- •Right ventricular failure remains a significant source of morbidity and mortality
- •Pulmonary artery to aorta ratio is associated with severe right ventricular failure
- •Pulmonary artery to aorta ratio may predict 1-year mortality post LVAD implantation
To evaluate the association of pulmonary artery diameter and pulmonary artery to aorta diameter ratio (PA/Ao) with right ventricular failure and mortality within 1 year after left ventricular assist device implantation.
Retrospective observational study between March 2013 and July 2019.

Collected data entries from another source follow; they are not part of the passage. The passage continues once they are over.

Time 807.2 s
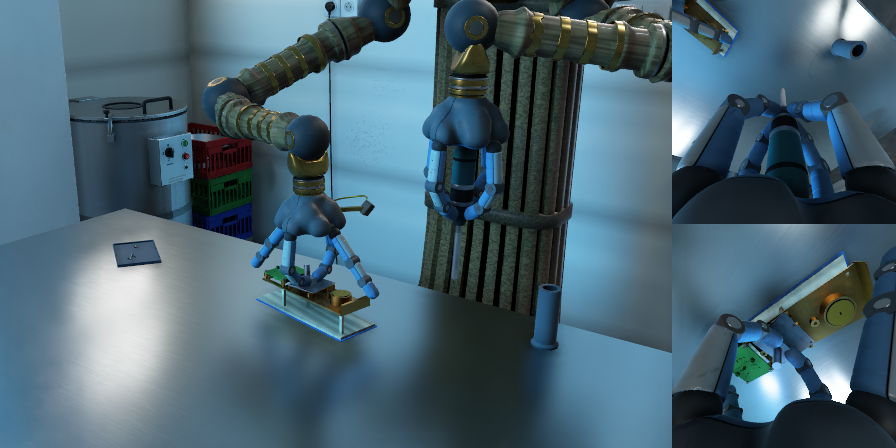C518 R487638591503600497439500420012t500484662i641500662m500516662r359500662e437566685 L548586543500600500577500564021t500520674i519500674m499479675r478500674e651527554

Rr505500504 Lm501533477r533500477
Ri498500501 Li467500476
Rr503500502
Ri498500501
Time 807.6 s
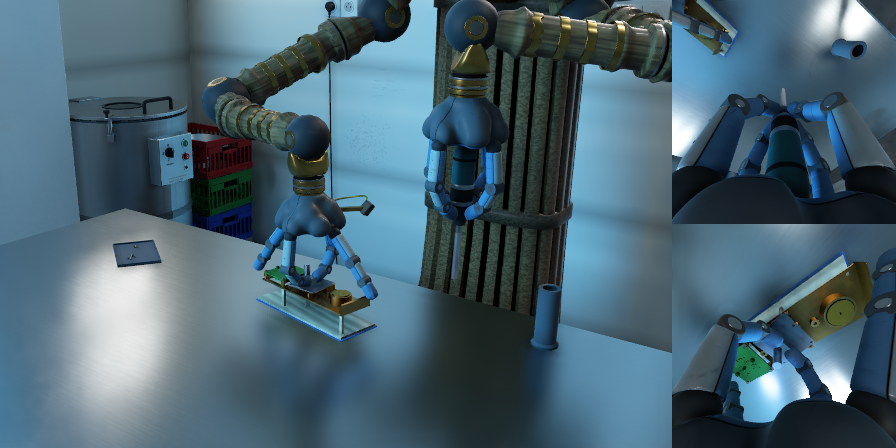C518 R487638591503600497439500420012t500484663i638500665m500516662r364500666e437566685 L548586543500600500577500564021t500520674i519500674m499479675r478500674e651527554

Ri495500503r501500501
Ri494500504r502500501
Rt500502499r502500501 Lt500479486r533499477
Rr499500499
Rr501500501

Single center, quaternary care academic center.
Adults (≥ 18 years old) receiving a durable LVAD. Inclusion if 1) a chest CT scan was performed within 30 days before the LVAD and 2) a right and left heart catheterization was completed within 30 days before the LVAD.
Left Ventricular Assist Device.
Total of 176 patients were included in this study. Median PA diameter and PA/Ao ratio were significantly greater in the severe RVF group (p = 0.001, p < 0.001 respectively). ROC analysis revealed PA/Ao and RVF as predictors for mortality (area under the curve 0.725, 0.933 respectively). Logistic regression analysis predicted probability gave a PA/Ao ratio cutoff point of 1.04 (p < 0.001). Survival probability was significantly worse in patients with a PA/Ao ratio ≥ 1.04 (p=0.005).

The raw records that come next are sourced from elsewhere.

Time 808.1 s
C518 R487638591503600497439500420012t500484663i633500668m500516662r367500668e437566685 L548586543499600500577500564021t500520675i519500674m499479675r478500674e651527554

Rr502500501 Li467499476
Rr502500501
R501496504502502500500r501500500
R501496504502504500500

PA/Ao ratio is an easily measurable noninvasive indicator that can be used as a predictor of RVF and 1-year mortality post LVAD implantation.
Glossary of Abbreviations:LVAD (left ventricular assist devices), RVF (right ventricular failure), PA (pulmonary artery), PA/Ao (pulmonary artery to aorta ratio), INTERMACS (Interagency Registry for Mechanically Assisted Circulatory Support), RHC (Right heart catheterization), PCWP (Pulmonary capillary wedge pressure), SV (stroke volume), CO (cardiac output), CVP (central venous pressure), sPAP (systolic pulmonary artery pressure), dPAP (diastolic pulmonary artery pressure), mPAP (mean pulmonary artery pressure), PVR (pulmonary vascular resistance), TPG (transpulmonary gradient), dTPG (diastolic transpulmonary gradient), PAPi (pulmonary artery pulsatility index), RVSWI (right ventricle stroke work index), PEAS (pulmonary elastance), CVP/PCWP (central venous pressure/ pulmonary capillary wedge pressure ratio)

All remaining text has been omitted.